Before the Second World War, the city had 40 synagogues and around a quarter of its population was Jewish, approximately 11,000 people.
Only 500 Holocaust survivors returned after the war ended: one of them the father of Josif Rochko, who has been instrumental in keeping the memory of the city’s Jews alive.
I spoke to him inside Daugavpils’s only remaining synagogue to hear his family’s story and learn of the work he has done. On his return, his father remarried and started a new family in the city, where they were joined by Jews from other republics of the former Soviet Union.
In 1959 the population numbered 2,235; now it’s down to just over a hundred. Some rather grand Jewish buildings also remain, despite extensive wartime bombing.
The Apter Synagogue is home to the Jewish community centre, although the Great Choral Synagogue is now city council offices, while the former gymnasium, hospital and artisanal trade school have also been repurposed.
The old Jewish cemetery was destroyed in the 1970s, supposedly a victim of town planning, although some of the more prominent gravestones were moved to the communal cemetery.

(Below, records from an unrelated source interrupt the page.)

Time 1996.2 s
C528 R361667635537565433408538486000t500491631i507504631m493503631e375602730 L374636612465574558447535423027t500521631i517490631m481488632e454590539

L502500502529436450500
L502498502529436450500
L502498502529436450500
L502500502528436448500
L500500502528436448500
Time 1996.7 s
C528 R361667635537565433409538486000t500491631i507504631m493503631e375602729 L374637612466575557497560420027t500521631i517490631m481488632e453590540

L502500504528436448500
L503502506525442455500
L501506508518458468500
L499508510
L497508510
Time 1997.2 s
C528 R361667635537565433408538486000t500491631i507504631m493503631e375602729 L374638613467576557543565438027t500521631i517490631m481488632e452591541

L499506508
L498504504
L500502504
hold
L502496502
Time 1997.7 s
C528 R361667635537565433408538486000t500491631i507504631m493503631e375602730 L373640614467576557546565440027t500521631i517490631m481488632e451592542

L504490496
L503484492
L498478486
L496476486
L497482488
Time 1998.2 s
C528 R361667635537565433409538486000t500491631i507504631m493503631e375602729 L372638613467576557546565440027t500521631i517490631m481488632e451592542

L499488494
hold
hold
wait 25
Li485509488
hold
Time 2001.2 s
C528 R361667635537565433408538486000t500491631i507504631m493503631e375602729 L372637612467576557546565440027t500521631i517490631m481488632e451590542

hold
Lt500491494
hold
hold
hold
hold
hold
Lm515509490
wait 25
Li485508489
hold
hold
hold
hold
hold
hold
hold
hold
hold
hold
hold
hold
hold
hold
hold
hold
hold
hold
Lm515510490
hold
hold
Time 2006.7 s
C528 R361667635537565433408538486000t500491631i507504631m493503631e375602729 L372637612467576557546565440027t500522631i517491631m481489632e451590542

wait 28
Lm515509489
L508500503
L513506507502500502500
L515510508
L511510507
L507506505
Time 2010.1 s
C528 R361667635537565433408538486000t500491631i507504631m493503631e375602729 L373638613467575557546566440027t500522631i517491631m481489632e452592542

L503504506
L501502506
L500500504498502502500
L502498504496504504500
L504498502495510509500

But the Kaddish Synagogue, built in 1850, remains active and was extensively restored in 2005, funded by the family of Mark Rothko. And it’s here, on the first floor, that you can find a museum founded and directed by Josif Rochko.
He had been collecting relevant materials for several years, keeping them in folders and boxes until, in 2007, the Dutch Jewish Humanitarian Fund supported the opening of the museum. It reflects the history and culture of Jews from Daugavpils and small Latgale towns.
With tears in his eyes, he tells me his father’s harrowing story. Today, along with the museum’s displays, memorials to the victims of fascism stand in the forest and by the railway.
In this lake-filled part of Latvia, the community into which Mark Rothko was born, along with the actor Solomon Mikhoels and some of the most famous rabbis of their day, is still remembered.